Y, pasaron los días y llegó la noche propicia para estrenar el nuevo calzado y combinarlo con un outfit cuidadosamente elegido para la ocasión. Es posible que incluso pasase una semana, en el transcurso de la cual la caja desapareció de su emplazamiento accidental sin que nadie se percatase de ello, hasta que llegó el momento de sacar las botas de su humilde envoltorio, que ya no estaba a la vista. Y es que, en algún momento, un eficiente empleado de la limpieza, considerando erróneamente que el embalaje había cumplido su cometido y aprovechando que bajaba la basura orgánica, depositó en el contenedor de cartón la caja y, con ella, sin ser consciente de las consecuencias que está imprudente decisión traería consigo, también su contenido.
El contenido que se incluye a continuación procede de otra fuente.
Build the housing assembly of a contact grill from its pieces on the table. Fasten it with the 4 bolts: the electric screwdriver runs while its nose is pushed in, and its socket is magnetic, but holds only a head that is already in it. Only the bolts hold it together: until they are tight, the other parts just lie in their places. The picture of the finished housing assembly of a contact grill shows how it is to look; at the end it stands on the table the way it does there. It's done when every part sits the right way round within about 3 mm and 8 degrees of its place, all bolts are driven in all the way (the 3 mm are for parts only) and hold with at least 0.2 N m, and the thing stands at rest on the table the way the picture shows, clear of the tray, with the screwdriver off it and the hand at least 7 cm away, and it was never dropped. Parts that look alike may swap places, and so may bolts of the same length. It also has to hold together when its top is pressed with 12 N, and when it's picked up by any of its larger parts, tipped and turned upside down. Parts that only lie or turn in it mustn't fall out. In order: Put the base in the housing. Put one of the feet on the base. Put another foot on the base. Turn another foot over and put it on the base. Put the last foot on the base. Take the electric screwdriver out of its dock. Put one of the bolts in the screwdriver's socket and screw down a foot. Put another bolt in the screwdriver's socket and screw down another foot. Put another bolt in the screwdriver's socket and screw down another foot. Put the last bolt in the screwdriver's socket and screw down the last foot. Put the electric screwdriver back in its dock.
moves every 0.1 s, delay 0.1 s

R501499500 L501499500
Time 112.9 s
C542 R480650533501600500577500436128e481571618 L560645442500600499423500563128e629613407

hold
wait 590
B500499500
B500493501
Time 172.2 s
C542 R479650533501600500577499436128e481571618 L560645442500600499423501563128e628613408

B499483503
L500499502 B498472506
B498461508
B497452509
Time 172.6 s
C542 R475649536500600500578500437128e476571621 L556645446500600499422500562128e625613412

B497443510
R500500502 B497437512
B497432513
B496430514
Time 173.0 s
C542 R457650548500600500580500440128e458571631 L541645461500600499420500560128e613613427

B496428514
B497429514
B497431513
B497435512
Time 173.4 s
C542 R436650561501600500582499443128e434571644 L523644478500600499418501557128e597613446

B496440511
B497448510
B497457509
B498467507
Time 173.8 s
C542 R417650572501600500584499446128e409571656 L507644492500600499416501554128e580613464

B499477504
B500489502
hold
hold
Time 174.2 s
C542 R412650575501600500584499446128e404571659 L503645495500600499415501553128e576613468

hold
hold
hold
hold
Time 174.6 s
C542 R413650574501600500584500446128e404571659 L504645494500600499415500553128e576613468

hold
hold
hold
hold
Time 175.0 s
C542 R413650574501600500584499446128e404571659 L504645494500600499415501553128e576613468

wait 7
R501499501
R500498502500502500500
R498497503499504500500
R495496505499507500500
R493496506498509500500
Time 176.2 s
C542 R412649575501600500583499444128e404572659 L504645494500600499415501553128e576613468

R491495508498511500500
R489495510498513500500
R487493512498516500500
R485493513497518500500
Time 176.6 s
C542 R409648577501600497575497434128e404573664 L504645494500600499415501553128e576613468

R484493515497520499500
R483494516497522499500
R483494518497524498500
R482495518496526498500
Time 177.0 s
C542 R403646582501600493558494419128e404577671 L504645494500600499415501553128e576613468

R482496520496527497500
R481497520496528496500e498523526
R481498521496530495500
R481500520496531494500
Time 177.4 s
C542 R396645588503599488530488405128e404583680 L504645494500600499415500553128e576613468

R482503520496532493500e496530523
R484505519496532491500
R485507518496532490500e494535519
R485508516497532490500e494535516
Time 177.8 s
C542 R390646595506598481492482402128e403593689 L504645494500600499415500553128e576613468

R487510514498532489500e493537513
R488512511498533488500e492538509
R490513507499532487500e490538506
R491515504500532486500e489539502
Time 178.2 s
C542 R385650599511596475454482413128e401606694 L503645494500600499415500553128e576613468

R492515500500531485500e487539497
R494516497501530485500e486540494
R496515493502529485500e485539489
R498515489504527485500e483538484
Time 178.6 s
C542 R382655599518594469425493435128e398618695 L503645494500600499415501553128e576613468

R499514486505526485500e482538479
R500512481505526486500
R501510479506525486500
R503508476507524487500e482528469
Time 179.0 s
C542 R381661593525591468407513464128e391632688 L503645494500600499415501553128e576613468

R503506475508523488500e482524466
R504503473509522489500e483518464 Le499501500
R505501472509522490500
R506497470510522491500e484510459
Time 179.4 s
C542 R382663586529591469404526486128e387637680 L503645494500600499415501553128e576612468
Hasta que fue interrogado sobre su proceder en los días previos y, en particular, sobre su eventual responsabilidad en la desaparición de una caja de cartón de gran tamaño y su paradero; por lo que no tuvo más remedio que confesar que, llevado por una diligencia que podría considerarse encomiable a la par que imprudente, había arrojado el embase y su ignorado contenido a un contenedor de papel.

Las cataratas del Niágara quedarían en evidencia ante la cascada de lágrimas que provocó tal revelación, aunque el rostro compungido del empleado de la limpieza también resultaba desolador, según el relato de algunos testigos presenciales, en cuya cabeza empezaba a vislumbrar, con toda probabilidad, la posibilidad de un despido fulminante.

Fue entonces cuando, temiendo por las consecuencias de su atolondrado proceder, no dudo ni un momento en salir en busca del contenedor de papel, levantar la tapa y, con grave riesgo para su integridad y sin sopesar ni por un instante las consecuencias para su sistema inmunitario de exponerse a los efluvios de lo que no dejaba de ser un contenedor de basura, introducir su cuerpo en el mismo, para, después de bucear un rato entre cartones que la lluvia había reblandecido y vuelto resbaladizos, rescatar la caja en cuestión y, después de verificar que su contenido permanecía intacto, no sin esfuerzo y con desprecio de los indeseables efectos sobre su ropa del lamentable estado de limpieza del contenedor, emerger a la superficie y respirar, con una mezcla de alivio y exultante satisfacción, el aire fresco de una noche que amenazaba tormenta, pero a cuyo cielo súbitamente despejado se asomaban las primeras estrellas.

Y así aconteció que nuestro esforzado hombre de la limpieza volvió a su casa sucio pero alegre y cantarín como un deshollinador que hubiera encontrado un inesperado tesoro en el tiro de la última chimenea que le tocaba desembozar, al que, después de una fatigosa jornada laboral aguardaban todavía una ducha caliente y la eterna gratitud de una princesa descalza, que finalmente pudo estrenar sus botas de la felicidad en perfecto estado de revista, pese a haber pasado al menos un par de noches entre cajas de pizza oliendo a pepperoni, cartones de huevos pisoteados de pegajosa apariencia, catálogos de tiendas ofertando productos de diversa índole y al menos una revista de moda entre la húmeda ondulación de cuyas páginas a todo color la felicidad camina sobre unas botas de caña alta.